Rendre visite au Président du Sénat [râdre vizit o prézidâ dy séna]

Rendre visite au Président du Sénat

Fig. B. Le Sénat, son Président, ses dorures, ses fauteuils confortables.

[râdre vizit o prézidâ dy séna] (loc. verb. BAGAT.)
La force d’âme, l’une des quatre vertus cardinales, est par essence de l’ordre des grands hommes de ce bas monde, et elle trouve sa forme publique dans ce que Montesquieu appelait la vertu politique, autrement dit l’amour des lois et de la patrie.

Des qualités portées bien entendu par tout homme qui aspire aux plus hautes fonctions de la République et donc par le troisième personnage de l’Etat (certains constitutionnalistes chagrins ergoteront et voudront démontrer qu’il est deuxième selon l’article 7 de la constitution de la Vᵉ République, mais ceci est une autre histoire).

C’est pour cette bonne et simple raison qu’excuser une absence par l’annonce d’une visite au Président du Sénat est un argument imparable et surtout paré de toutes les innocences…

Les constitutionnalistes chagrins, encore eux, argumenteront cette fois que rendre une visite au Président du Sénat est plutôt de l’ordre de la IIIᵉ République avec son mélange de forme républicaine de gouvernement et de mécanismes de monarchie parlementaire, mais nous leur répondrons alors que peu importe qu’il s’agisse de la constitution de 1875 ou de celle de 1958, dans chaque cas il s’agit bien de camoufler une escapade extra-conjugale et rien de plus.

L’utilisation de rendre visite au Président du Sénat suppose tout de même que la femme abusée par l’alibi bidon ait compulsé le texte qui régit la vie politique de notre beau pays, qu’elle sache que le Président du Sénat est élu par l’ensemble des sénateurs, tous les trois ans, après chaque renouvellement partiel de l’assemblée, qu’il assure l’organisation et la direction des débats, qu’il veille à la sécurité et au bon fonctionnement du Sénat, qu’il est également chargé de le représenter auprès de tous les organismes officiels, et que, de fait, il est vachement occupé. Ce qui implique que lorsqu’on doit rendre visite au Président du Sénat on ne puisse pas décommander.

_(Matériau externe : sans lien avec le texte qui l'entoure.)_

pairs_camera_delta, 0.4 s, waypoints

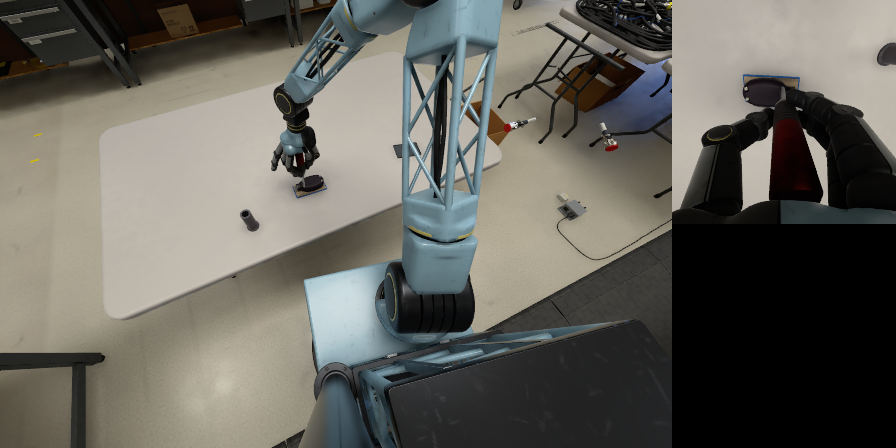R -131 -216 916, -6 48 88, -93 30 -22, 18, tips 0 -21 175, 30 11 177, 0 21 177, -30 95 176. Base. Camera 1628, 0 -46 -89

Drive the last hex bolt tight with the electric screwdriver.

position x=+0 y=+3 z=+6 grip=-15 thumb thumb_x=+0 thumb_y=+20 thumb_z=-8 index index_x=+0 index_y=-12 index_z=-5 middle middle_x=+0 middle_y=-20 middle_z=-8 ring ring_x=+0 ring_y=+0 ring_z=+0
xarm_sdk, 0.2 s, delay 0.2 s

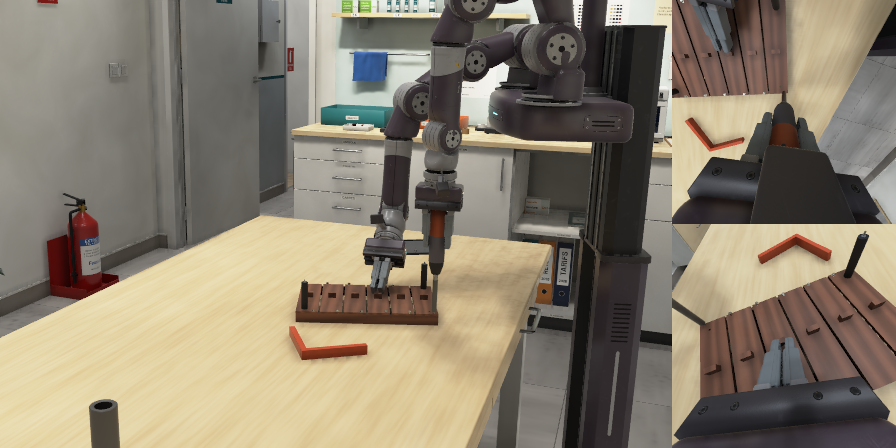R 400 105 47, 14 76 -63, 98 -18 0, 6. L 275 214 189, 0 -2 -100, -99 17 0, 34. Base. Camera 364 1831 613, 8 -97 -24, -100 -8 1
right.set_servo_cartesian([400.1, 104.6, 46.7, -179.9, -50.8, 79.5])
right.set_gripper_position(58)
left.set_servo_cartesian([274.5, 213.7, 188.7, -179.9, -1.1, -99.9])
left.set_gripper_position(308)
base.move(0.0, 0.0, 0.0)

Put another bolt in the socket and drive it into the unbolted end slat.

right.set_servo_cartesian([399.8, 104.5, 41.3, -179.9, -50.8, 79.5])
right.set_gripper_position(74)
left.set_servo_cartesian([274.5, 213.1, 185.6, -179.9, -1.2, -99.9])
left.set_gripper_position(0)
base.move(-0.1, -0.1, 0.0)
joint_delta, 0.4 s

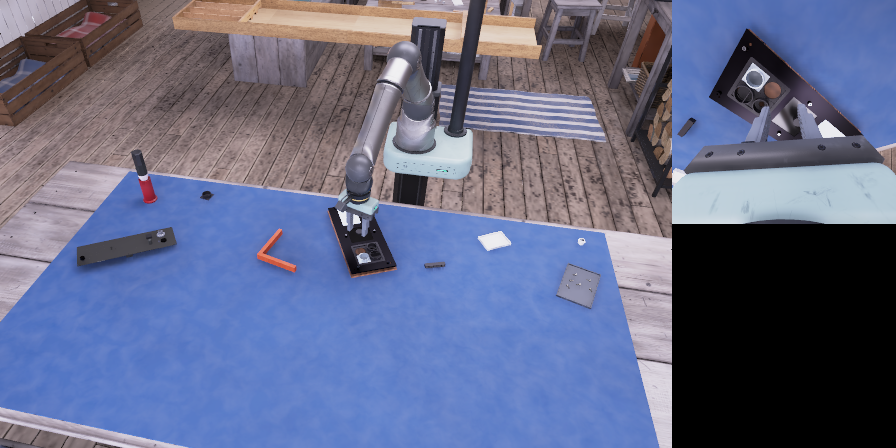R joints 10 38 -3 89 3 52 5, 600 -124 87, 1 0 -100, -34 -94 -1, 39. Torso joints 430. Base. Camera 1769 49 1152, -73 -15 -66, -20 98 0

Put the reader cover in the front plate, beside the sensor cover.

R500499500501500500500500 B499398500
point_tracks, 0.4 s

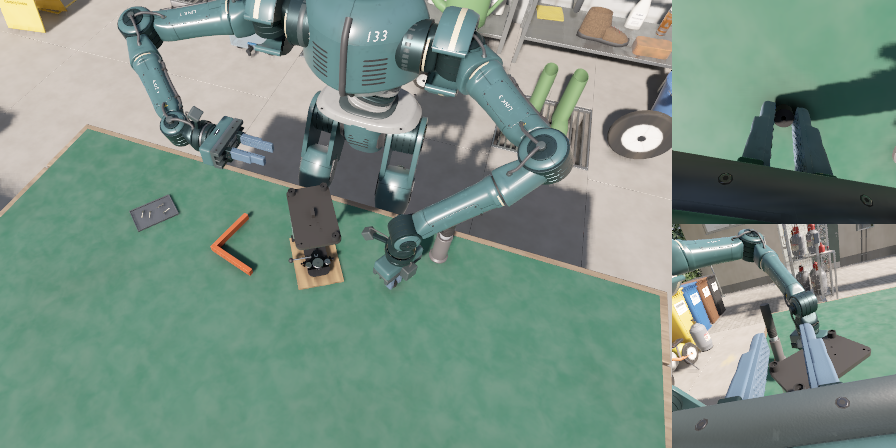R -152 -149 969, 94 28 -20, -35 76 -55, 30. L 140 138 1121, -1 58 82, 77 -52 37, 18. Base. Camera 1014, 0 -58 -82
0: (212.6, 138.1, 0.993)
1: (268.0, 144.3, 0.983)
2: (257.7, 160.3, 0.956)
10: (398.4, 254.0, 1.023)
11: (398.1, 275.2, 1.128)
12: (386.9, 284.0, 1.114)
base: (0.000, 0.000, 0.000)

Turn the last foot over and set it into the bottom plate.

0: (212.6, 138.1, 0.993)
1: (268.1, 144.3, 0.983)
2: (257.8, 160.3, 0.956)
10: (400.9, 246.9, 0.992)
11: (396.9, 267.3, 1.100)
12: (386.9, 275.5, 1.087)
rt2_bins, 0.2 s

La force de l’argument suivra une courbe de popularité équivalente à celle des divers représentants à la tête de l’État et parviendra, elle aussi, dans les années modernes à un tel niveau de non-crédibilité qu’elle se fanera au suranné.

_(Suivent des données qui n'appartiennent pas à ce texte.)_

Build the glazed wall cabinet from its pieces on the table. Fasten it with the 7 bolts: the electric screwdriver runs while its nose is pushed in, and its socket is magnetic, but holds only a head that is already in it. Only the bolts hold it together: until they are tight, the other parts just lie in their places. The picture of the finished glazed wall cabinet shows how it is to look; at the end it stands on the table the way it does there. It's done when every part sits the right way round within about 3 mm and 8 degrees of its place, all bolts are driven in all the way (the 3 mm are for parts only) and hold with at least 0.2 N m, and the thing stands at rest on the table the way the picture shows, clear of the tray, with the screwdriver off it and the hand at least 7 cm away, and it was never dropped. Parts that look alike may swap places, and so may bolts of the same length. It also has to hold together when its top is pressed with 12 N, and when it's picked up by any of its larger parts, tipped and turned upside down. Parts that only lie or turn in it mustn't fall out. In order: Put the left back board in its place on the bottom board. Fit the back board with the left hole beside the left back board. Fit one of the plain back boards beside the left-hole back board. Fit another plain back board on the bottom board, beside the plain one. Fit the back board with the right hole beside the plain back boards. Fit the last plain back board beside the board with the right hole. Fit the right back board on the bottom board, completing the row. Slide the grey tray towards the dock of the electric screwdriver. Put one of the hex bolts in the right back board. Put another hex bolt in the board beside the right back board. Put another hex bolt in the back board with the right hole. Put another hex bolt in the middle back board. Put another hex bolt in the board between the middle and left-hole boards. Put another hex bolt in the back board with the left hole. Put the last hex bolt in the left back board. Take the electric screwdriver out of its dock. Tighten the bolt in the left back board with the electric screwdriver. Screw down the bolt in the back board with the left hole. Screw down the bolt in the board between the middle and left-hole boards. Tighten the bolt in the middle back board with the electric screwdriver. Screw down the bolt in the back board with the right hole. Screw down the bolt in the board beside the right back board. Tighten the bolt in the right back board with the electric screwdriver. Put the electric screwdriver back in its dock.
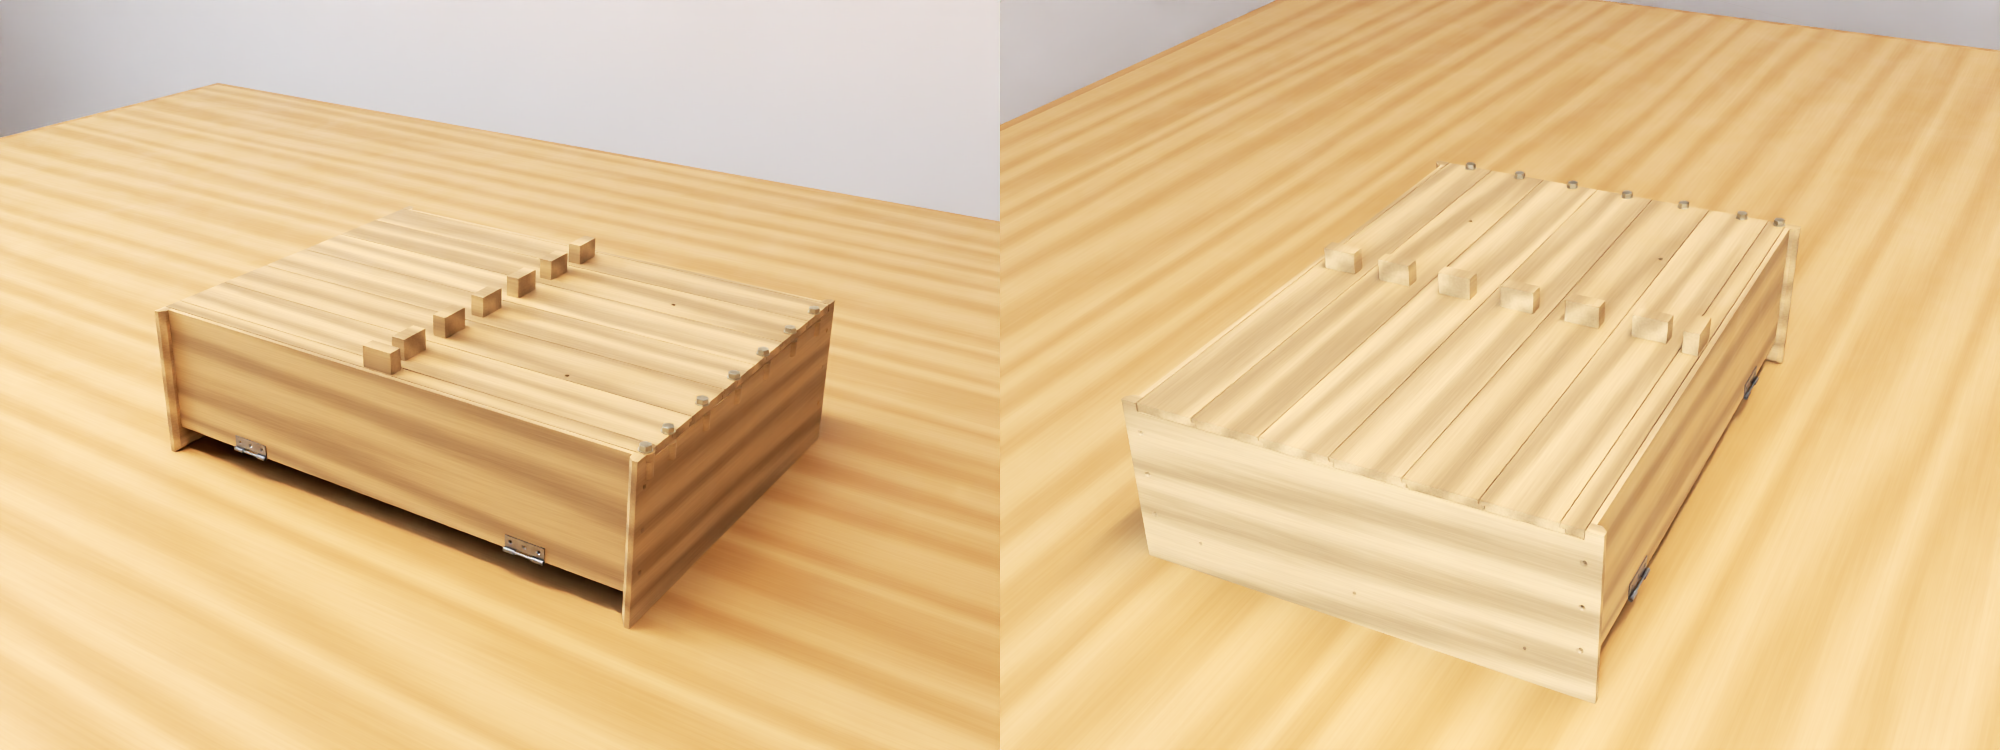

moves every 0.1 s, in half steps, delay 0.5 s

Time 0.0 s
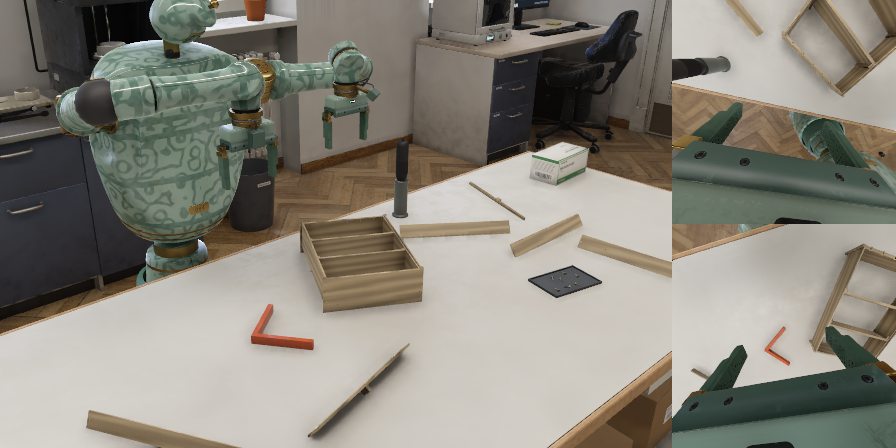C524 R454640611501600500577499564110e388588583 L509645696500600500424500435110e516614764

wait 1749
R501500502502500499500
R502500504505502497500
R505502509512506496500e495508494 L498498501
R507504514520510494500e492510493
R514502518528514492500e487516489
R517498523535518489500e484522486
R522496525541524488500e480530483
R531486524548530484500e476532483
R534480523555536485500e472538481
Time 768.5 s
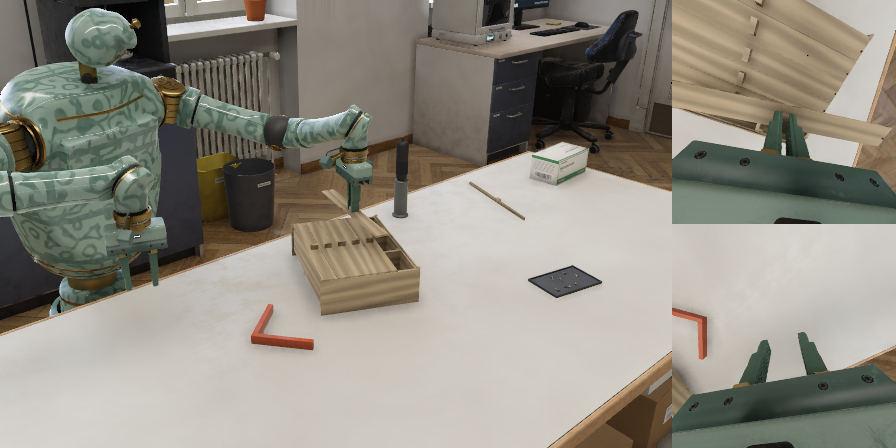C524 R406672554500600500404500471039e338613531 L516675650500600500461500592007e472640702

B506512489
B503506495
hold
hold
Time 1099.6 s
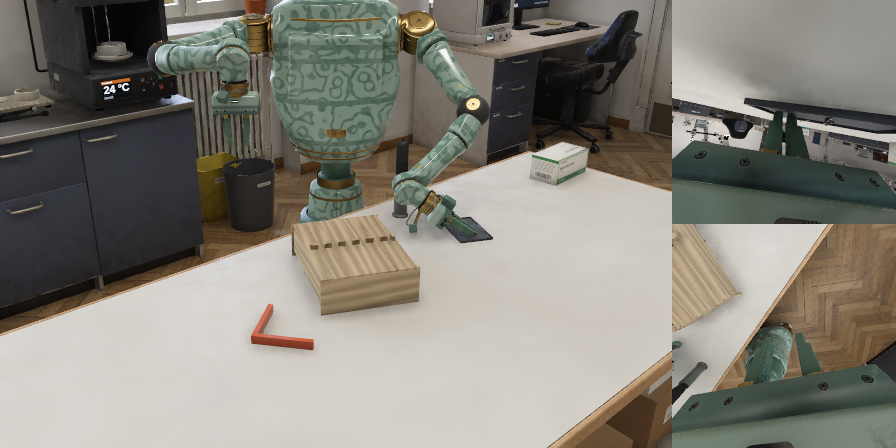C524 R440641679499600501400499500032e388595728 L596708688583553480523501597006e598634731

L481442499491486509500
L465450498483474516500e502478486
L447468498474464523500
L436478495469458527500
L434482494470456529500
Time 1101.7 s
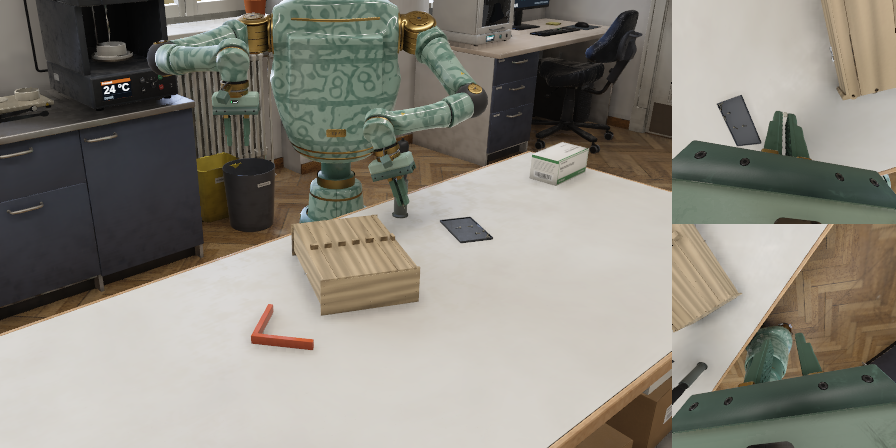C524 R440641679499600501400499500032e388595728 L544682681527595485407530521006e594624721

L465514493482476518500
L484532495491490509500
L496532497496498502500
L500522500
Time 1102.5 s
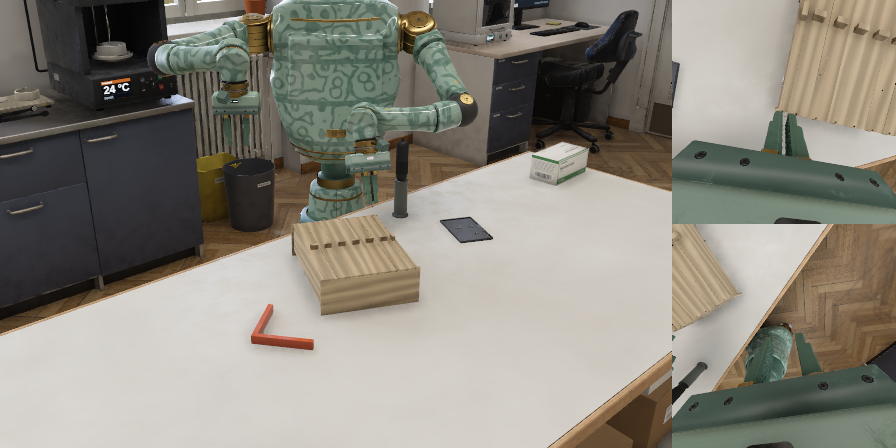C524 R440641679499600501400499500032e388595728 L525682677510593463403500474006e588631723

Aujourd’hui nul coureur de prétentaine ne rend plus visite au Président du Sénat. Il aura plutôt, au choix, une réunion qui va se terminer très tard, un vieux copain de régiment qui passe par ici cette semaine, un symposium professionnel dans une région où le téléphone ne capte pas, bref des prétextes modernes et sans relief qui ne leurreront personne.